不知何時,殿外卻是匆忙的腳步聲,以及行禮的聲音。綠萼的唇角勾起一絲冷笑,阻止她封妃的人果真來了。
一陣腳步聲紛至沓來,隨之而來的是一身鳳袍的皇后,綠萼見了她並未行禮,反倒依舊坐在鏡台前。
「鳳冠?憑你一個皇貴妃也配帶鳳冠?是不是改日本宮要給你讓位置了?」
綠萼望著鏡中的美人,即將被封為皇貴妃的美人,可眉目間皆是悲涼,看不見任何的喜色,「你知曉的,我並不想當皇貴妃的,若是你有本事,便去勸你的夫君,趁早打消了這樣的念頭。」
綠萼恍惚想起那日她在宮內第一次瞧見玉蕖,彼時她還是個野蠻的姑娘,瞧著宮內的奢靡之景,並未生怯。她那時不由得喜歡上了那個有些傻氣的只懂得打打殺殺的姑娘,如今瞧著面前這個尊貴非凡的皇后,竟再也生不出半分的好感來。
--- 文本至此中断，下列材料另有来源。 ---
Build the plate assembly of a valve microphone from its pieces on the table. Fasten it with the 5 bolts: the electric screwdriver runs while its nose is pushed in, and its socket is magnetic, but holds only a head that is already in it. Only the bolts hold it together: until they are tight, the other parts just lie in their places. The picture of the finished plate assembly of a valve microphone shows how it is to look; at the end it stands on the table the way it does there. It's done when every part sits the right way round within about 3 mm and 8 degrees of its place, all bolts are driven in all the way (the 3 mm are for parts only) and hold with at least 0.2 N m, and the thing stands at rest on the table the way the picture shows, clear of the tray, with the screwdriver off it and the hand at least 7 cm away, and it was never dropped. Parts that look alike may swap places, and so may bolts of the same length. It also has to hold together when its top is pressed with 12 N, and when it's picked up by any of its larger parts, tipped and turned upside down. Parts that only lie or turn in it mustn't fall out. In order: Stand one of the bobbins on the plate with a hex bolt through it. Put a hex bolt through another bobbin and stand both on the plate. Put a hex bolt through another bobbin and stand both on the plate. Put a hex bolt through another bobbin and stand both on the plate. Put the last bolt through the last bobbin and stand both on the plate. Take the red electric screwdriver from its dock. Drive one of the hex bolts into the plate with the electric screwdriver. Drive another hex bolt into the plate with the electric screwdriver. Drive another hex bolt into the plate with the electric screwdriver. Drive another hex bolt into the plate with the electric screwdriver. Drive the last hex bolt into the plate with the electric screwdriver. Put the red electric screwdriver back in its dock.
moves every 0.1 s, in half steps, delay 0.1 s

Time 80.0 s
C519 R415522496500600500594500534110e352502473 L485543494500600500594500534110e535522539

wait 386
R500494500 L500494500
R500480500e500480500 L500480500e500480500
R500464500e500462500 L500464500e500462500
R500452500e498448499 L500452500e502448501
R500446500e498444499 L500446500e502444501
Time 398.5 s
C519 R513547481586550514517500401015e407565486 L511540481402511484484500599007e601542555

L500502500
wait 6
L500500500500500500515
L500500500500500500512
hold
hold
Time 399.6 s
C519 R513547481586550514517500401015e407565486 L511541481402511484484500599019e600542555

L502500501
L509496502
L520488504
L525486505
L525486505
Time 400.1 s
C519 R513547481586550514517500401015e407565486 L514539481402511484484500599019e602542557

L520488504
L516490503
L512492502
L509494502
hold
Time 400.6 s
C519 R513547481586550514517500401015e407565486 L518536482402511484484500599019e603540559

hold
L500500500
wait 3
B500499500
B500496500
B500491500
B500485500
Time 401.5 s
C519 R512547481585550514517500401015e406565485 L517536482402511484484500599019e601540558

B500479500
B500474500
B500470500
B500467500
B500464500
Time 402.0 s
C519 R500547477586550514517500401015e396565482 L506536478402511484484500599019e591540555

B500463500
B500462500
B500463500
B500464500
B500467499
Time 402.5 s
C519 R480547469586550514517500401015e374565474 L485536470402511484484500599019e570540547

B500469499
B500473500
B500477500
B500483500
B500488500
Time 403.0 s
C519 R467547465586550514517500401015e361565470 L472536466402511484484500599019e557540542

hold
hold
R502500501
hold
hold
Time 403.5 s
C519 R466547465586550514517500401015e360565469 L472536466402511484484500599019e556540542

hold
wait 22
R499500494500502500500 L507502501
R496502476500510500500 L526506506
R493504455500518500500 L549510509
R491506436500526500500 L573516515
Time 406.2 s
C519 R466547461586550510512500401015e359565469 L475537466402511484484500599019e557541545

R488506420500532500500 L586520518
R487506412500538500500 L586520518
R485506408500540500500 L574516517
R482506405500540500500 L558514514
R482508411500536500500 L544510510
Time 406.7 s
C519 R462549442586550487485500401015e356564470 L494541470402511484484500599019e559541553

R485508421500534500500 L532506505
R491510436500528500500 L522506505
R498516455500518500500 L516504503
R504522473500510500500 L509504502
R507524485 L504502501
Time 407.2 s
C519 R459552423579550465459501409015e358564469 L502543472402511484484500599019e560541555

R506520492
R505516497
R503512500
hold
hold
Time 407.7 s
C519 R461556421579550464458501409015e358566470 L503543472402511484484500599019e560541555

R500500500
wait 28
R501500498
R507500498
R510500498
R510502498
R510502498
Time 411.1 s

「本宮今日來是給你送東西的。」皇后的臉上帶著複雜的笑,讓人無論如何都捉摸不透,「你可知現在皇上在聽八百里加急的急報。」
綠萼實在不願意與她再起口舌之爭,不由得不耐道:「你究竟想說什麼?」
皇后使了一個眼色,她身後的宮人便拿著一個錦匣子上前打開,綠萼一瞧,臉色微變,「你拿著一身喪服來給我又是何意?莫非要我穿著它封妃不成?」
「或許你還不知曉罷,你在江南的夫君死了,你送去江南的孩子在路上丟了,護送的侍衛都死了。你夫君的屍骨未寒,你卻改嫁,本宮可算是長了見識了。」玉蕖的臉上帶著從未有過的狠絕,她說過的,她會讓他們付出代價的。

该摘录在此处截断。